Take a close look at the 1970s version of Candy Land above. I played with the exact same board as a kid, mostly with babysitters who patiently endured Candy Land marathons on Friday nights while my parents were off at fondue parties. Everything on this board looks rather sweet and benign, well, unless you’re a parent who seriously fears sugary treats. The kids are certainly cute and wholesome looking.
Now check out the newer 1990s board, the second image in the gallery. I picked up this version at San Francisco’s Thrift Town when my daughter was in preschool. Notice some of the new characters who have joined the game such as Queen Frostine and Princess Lolly. Cutesy but still sweet.
The third image shows the newest 2010 version featuring the same Candy Land cast—although with all-new looks and much slimmer figures. It’s hard to make out the characters so look at the fourth image in the gallery of Queen Frostine.
Queen Frostine looks as if she made a trip to Los Angeles to get nipped and tucked before making an appearance on the 2010 board. She certainly dropped some serious cash on a haircut and highlights and picked up some diamonds on Rodeo Drive. And it looks as if she put in her time with a personal trainer—as she’s got a Barbie doll–thin waist.

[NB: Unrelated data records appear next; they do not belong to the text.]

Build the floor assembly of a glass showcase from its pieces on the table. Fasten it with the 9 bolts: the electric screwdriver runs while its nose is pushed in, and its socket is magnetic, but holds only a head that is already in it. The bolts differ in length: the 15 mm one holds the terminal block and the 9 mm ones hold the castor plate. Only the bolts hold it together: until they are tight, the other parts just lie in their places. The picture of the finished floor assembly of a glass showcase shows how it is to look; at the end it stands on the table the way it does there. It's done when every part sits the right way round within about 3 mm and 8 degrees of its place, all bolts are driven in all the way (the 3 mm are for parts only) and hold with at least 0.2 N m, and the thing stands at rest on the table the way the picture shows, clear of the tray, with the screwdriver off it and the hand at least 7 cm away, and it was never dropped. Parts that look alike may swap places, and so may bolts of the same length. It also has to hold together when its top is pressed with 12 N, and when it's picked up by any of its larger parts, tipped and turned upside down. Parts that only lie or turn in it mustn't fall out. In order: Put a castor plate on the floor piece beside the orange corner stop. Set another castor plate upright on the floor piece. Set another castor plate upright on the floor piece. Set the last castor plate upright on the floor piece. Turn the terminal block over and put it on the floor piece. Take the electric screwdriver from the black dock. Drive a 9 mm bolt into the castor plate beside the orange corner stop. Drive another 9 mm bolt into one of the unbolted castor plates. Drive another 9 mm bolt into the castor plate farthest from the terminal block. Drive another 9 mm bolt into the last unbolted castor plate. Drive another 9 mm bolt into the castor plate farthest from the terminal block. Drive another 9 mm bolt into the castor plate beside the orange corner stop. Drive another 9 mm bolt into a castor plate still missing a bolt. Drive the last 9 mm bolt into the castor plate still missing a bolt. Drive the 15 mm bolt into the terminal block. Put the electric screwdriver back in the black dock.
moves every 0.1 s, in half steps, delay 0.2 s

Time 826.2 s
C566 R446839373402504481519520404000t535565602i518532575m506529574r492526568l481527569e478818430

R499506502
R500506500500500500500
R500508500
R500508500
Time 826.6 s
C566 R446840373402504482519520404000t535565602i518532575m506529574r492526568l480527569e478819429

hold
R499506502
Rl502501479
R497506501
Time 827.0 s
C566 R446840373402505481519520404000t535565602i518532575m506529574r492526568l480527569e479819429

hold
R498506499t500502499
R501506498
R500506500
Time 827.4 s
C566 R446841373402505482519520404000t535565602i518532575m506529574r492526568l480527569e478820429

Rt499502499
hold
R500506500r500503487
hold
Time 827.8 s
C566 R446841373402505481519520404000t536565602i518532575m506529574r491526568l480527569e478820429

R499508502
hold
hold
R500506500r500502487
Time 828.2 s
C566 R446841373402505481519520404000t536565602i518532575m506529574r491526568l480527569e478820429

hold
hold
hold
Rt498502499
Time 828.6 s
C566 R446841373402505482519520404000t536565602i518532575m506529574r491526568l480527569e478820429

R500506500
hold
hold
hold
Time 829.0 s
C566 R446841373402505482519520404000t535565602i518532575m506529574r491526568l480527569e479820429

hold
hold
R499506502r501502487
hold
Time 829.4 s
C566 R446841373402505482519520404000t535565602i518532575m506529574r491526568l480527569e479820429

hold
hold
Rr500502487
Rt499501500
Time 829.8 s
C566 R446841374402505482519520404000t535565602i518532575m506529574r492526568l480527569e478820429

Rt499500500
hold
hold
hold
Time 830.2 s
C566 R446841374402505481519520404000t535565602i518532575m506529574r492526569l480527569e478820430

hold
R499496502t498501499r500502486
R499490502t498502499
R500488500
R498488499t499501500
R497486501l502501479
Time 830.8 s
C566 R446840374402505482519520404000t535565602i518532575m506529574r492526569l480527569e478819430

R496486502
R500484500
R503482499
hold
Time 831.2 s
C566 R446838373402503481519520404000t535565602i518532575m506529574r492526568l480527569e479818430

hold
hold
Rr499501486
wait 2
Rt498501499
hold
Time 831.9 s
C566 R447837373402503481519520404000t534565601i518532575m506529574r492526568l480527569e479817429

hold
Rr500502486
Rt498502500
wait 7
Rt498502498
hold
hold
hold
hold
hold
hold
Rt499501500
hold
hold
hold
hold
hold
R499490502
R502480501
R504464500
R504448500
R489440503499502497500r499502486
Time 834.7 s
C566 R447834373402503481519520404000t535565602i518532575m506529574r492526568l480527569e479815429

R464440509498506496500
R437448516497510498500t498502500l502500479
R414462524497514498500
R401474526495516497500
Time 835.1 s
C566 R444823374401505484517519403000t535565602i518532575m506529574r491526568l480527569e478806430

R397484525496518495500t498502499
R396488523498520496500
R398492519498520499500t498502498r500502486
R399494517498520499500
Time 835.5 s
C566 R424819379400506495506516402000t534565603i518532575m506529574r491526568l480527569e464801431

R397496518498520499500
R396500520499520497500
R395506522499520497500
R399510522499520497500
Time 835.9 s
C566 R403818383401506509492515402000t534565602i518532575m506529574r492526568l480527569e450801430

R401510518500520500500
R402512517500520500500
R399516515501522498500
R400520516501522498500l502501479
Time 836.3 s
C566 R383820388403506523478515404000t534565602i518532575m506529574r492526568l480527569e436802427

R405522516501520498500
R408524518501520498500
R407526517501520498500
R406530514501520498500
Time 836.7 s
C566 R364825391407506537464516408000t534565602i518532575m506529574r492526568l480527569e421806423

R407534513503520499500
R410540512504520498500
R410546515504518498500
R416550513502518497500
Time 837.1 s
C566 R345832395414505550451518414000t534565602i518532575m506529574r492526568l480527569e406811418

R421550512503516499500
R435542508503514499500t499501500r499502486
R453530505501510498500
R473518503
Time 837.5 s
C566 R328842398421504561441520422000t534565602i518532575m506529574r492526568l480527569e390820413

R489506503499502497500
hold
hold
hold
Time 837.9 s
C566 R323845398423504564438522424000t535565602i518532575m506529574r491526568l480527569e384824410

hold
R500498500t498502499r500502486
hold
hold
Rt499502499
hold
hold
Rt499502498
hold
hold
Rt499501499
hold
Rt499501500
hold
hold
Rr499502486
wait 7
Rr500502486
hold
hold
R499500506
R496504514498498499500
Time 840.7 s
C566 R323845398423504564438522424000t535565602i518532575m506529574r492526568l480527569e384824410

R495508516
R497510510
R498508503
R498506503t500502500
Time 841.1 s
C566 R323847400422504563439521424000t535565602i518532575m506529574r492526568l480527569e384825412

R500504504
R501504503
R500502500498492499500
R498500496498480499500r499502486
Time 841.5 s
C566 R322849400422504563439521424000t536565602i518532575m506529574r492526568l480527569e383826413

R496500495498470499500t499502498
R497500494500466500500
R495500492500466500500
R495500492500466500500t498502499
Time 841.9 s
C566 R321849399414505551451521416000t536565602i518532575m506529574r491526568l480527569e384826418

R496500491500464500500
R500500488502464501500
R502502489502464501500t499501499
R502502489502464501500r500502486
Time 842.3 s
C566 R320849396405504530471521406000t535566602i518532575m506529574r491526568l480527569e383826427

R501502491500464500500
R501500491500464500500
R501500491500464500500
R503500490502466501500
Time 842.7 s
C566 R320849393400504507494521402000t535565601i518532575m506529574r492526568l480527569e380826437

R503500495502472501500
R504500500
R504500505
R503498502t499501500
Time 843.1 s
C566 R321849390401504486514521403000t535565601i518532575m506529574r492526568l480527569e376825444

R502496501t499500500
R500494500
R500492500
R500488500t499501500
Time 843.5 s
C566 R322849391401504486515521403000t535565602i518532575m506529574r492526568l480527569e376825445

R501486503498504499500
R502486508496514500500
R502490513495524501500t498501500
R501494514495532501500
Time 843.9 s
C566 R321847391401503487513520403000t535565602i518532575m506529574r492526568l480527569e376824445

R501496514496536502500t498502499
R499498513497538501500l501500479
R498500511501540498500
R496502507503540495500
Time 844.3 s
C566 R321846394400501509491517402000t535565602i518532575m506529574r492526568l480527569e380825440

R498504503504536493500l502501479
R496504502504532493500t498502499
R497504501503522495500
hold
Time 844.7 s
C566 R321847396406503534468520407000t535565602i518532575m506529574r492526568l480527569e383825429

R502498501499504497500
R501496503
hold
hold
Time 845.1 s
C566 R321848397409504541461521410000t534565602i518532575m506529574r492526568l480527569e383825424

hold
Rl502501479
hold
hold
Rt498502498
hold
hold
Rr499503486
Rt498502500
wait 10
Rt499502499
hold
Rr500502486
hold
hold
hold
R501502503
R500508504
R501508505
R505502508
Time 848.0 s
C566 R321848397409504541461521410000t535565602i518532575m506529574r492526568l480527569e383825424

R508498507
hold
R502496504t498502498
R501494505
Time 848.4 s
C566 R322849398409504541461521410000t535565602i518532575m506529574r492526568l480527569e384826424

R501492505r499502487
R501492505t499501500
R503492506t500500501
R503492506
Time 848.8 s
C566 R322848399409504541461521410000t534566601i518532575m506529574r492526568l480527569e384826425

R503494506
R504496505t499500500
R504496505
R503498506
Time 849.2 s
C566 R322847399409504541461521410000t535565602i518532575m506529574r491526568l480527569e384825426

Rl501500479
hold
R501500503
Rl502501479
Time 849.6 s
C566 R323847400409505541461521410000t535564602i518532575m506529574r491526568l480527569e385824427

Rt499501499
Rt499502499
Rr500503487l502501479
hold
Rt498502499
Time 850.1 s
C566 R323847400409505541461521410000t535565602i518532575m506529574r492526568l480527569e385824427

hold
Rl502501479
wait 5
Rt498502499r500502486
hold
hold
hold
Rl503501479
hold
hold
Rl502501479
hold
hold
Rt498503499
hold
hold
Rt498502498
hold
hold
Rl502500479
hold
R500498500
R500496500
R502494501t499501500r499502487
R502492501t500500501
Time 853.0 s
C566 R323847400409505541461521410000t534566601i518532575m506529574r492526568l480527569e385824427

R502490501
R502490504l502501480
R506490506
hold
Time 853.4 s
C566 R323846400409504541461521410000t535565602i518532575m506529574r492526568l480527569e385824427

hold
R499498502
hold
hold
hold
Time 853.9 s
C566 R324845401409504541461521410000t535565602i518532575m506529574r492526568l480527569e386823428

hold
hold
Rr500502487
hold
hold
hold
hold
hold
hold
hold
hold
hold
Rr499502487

Yes, Candy Land has gotten what Peggy Orenstein over at TheAtlantic.com describes as a “hot makeover.” Orenstein, who often writes about the sexualization of childhood and authored the book Cinderella Ate my Daughter, put together a blog post showing the evolution of the beloved board game that takes players on an adventure through a land filled with treats. She points out how the characters have been sexed up: The Princess Lolly (above) waist is now super-skinny and Queen Frostine looks like a “Bratz” doll.
But Candy Land isn’t the only classic children’s toy to receive a sexy makeover in the last decade.
The Strawberry Shortcake of my 1970s youth was freckle-faced, rosy-cheeked and slightly plump. She carried around a pink cat named Calico and wore a ruffly dress and brown sensible shoes. She looked about 6 or 7 years old, which seemed appropriate because that was the age of the girls playing with this doll.
Fast-forward 30 years and the little girl with the sweet strawberry scent has lost her freckles, her round cheeks, and a lot of weight. Yes, this might be good for Michelle Obama’s “Let’s Move” campaign, but the Strawberry Shortcake of the 21st century looks more like a tween than a kindergartner with slimming clothes and a stylish haircut. Oh, and she lost her cat for a cell phone.
Dora the Explorer, Holly Hobbie, and Rainbow Brite have all gone on diets, visited the beauty salon, and started shopping at Forever 21. They’ve become yet another example of impossibly beautiful females flaunting what Orenstein describes as “unattainable” and “implausible” figures. And this isn’t good for the self image of a girl who plays with these toys. Consider this study that Orenstein describes:
In [a] study, researchers engaged three-to-five-year-old girls in games of, yes, Candy Land as well as Chutes & Ladders, asking them to choose among three game pieces—a thin one, an average-sized one and a fat one—to represent themselves. While in the past children that age showed little ability to distinguish between average and thin weights, today’s wee ones grabbed thin pieces at higher rates not only than fat ones but than those of “normal” weight. When asked by researchers to swap a thin figure for a fat one, the girls not only recoiled but some refused to even touch the chubbier game piece making comments such as, “I hate her, she has a fat stomach,” or “She is fat. I don’t want to be that one.”
It seems reasonable that toy companies would want to update the animated friends of our youth–after all many of the characters have become rather kitschy looking. Even the sweet 1970s Strawberry Shortcake looks a little dowdy. Plus, what kid of today wants to play with the same, exact toys their stodgy parents enjoyed as children?
But there’s an unsettling trend that you’ll notice as you look at the “then” and “now” toy photos above. In most cases, the girl characters have matured many years–they’ve gone from preschoolers to tweens, yet it’s still kids ages 6 and 7 who are enamored with these characters. Does a preschooler really need to play with a doll that looks like a tart?